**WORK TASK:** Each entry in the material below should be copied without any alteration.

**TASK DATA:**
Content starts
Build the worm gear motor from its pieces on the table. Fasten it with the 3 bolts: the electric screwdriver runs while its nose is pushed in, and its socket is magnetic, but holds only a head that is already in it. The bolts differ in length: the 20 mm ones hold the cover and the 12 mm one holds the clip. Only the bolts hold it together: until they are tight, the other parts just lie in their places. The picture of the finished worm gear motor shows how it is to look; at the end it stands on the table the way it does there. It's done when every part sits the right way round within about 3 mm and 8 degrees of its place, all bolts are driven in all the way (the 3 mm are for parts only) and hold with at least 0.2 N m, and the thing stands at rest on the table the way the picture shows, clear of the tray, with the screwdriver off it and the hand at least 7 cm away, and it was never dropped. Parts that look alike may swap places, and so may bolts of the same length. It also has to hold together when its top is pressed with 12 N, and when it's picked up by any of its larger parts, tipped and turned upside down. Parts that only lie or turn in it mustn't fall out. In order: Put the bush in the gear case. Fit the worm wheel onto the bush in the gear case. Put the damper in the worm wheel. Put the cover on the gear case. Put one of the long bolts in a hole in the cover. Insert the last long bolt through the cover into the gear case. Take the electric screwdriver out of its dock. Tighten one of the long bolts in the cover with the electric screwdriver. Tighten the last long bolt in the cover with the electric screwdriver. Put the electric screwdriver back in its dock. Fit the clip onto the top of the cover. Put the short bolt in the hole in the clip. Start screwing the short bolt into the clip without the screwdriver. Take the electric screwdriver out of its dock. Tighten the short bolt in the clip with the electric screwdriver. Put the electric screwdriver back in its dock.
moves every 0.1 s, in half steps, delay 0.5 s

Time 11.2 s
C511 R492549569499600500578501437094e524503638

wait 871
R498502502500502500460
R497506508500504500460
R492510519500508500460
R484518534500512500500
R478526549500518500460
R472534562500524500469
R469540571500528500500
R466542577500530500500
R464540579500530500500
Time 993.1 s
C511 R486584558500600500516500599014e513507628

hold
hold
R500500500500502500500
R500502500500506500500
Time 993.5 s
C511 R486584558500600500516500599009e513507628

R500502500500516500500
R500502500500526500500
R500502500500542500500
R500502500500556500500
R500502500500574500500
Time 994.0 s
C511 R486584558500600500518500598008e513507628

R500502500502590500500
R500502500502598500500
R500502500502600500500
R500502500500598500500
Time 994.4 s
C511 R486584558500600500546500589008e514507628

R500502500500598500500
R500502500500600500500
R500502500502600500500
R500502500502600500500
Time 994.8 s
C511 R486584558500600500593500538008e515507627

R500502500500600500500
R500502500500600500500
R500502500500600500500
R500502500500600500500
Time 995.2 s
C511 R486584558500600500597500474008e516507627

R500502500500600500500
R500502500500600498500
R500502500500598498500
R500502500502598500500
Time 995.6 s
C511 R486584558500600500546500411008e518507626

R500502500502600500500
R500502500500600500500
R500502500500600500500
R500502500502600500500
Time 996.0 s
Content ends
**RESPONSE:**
Build the worm gear motor from its pieces on the table. Fasten it with the 3 bolts: the electric screwdriver runs while its nose is pushed in, and its socket is magnetic, but holds only a head that is already in it. The bolts differ in length: the 20 mm ones hold the cover and the 12 mm one holds the clip. Only the bolts hold it together: until they are tight, the other parts just lie in their places. The picture of the finished worm gear motor shows how it is to look; at the end it stands on the table the way it does there. It's done when every part sits the right way round within about 3 mm and 8 degrees of its place, all bolts are driven in all the way (the 3 mm are for parts only) and hold with at least 0.2 N m, and the thing stands at rest on the table the way the picture shows, clear of the tray, with the screwdriver off it and the hand at least 7 cm away, and it was never dropped. Parts that look alike may swap places, and so may bolts of the same length. It also has to hold together when its top is pressed with 12 N, and when it's picked up by any of its larger parts, tipped and turned upside down. Parts that only lie or turn in it mustn't fall out. In order: Put the bush in the gear case. Fit the worm wheel onto the bush in the gear case. Put the damper in the worm wheel. Put the cover on the gear case. Put one of the long bolts in a hole in the cover. Insert the last long bolt through the cover into the gear case. Take the electric screwdriver out of its dock. Tighten one of the long bolts in the cover with the electric screwdriver. Tighten the last long bolt in the cover with the electric screwdriver. Put the electric screwdriver back in its dock. Fit the clip onto the top of the cover. Put the short bolt in the hole in the clip. Start screwing the short bolt into the clip without the screwdriver. Take the electric screwdriver out of its dock. Tighten the short bolt in the clip with the electric screwdriver. Put the electric screwdriver back in its dock.
moves every 0.1 s, in half steps, delay 0.5 s

Time 11.2 s
C511 R492549569499600500578501437094e524503638

wait 871
R498502502500502500460
R497506508500504500460
R492510519500508500460
R484518534500512500500
R478526549500518500460
R472534562500524500469
R469540571500528500500
R466542577500530500500
R464540579500530500500
Time 993.1 s
C511 R486584558500600500516500599014e513507628

hold
hold
R500500500500502500500
R500502500500506500500
Time 993.5 s
C511 R486584558500600500516500599009e513507628

R500502500500516500500
R500502500500526500500
R500502500500542500500
R500502500500556500500
R500502500500574500500
Time 994.0 s
C511 R486584558500600500518500598008e513507628

R500502500502590500500
R500502500502598500500
R500502500502600500500
R500502500500598500500
Time 994.4 s
C511 R486584558500600500546500589008e514507628

R500502500500598500500
R500502500500600500500
R500502500502600500500
R500502500502600500500
Time 994.8 s
C511 R486584558500600500593500538008e515507627

R500502500500600500500
R500502500500600500500
R500502500500600500500
R500502500500600500500
Time 995.2 s
C511 R486584558500600500597500474008e516507627

R500502500500600500500
R500502500500600498500
R500502500500598498500
R500502500502598500500
Time 995.6 s
C511 R486584558500600500546500411008e518507626

R500502500502600500500
R500502500500600500500
R500502500500600500500
R500502500502600500500
Time 996.0 s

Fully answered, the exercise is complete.